Localities Particularly Affected. No localities will be particularly affected by these proposed regulations.

Projected Impact on Employment. This proposed regulatory action is unlikely to have any effect on employment in the Commonwealth.

Effects on the Use and Value of Private Property. These proposed regulatory changes are unlikely to affect the use or value of private property in the Commonwealth.

Small Businesses: Costs and Other Effects. No small business is likely to incur costs on account of this proposed change.

Small Businesses: Alternative Method that Minimizes Adverse Impact. No small business is likely to incur costs on account of this proposed change.

Real Estate Development Costs. This regulatory action will likely have no effect on real estate development costs in the Commonwealth.

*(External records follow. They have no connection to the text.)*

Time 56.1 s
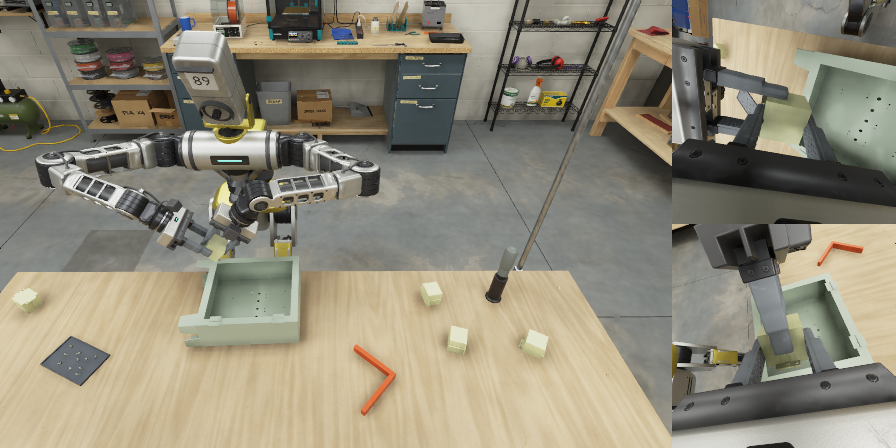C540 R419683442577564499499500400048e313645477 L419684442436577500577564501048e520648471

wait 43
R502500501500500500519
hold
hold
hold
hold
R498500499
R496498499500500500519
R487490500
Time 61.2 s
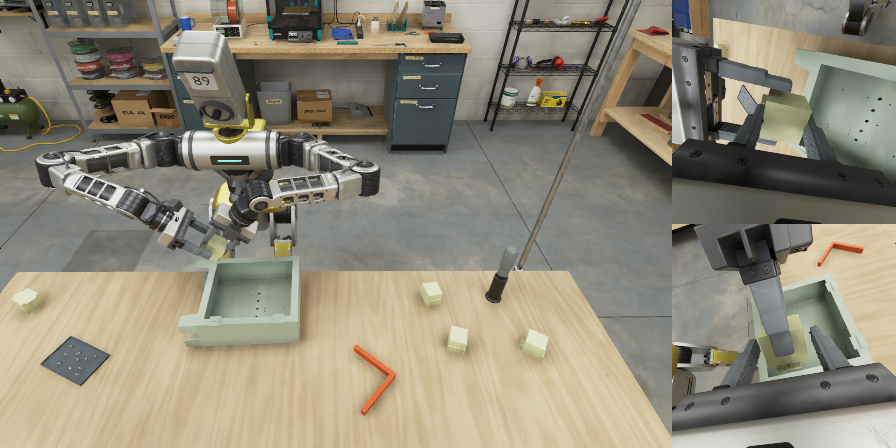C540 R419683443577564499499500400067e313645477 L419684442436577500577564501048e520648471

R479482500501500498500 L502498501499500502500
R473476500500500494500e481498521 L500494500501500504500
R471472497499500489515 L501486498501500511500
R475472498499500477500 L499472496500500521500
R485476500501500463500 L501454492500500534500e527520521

Legal Mandate. The Department of Planning and Budget (DPB) has analyzed the economic impact of this proposed regulation in accordance with § 2.2-4007.04 of the Administrative Process Act and Executive Order Number 14 (10). Section 2.2-4007.04 requires that such economic impact analyses include, but need not be limited to, the projected number of businesses or other entities to whom the regulation would apply, the identity of any localities and types of businesses or other entities particularly affected, the projected number of persons and employment positions to be affected, the projected costs to affected businesses or entities to implement or comply with the regulation, and the impact on the use and value of private property. Further, if the proposed regulation has adverse effect on small businesses, § 2.2-4007.04 requires that such economic impact analyses include (i) an identification and estimate of the number of small businesses subject to the regulation; (ii) the projected reporting, recordkeeping, and other administrative costs required for small businesses to comply with the regulation, including the type of professional skills necessary for preparing required reports and other documents; (iii) a statement of the probable effect of the regulation on affected small businesses; and (iv) a description of any less intrusive or less costly alternative methods of achieving the purpose of the regulation. The analysis presented above represents DPB's best estimate of these economic impacts.

Agency's Response to Economic Impact Analysis: The Board of Nursing concurs with the economic impact analysis of the Department of Planning and Budget on proposed amended regulations for 18VAC90-15, Regulations Governing Delegation to an Agency Subordinate.


The amendment permits the executive director of the board to delegate to an agency subordinate cases that involve injury or harm to a patient.

18VAC90-15-20. Criteria for delegation.

Cases that involve intentional or negligent conduct that caused serious injury or harm to a patient may not be delegated to an agency subordinate, except as may be approved by the president or executive director of the board.

VA.R. Doc. No. R13-3545; Filed May 23, 2013, 1:23 p.m.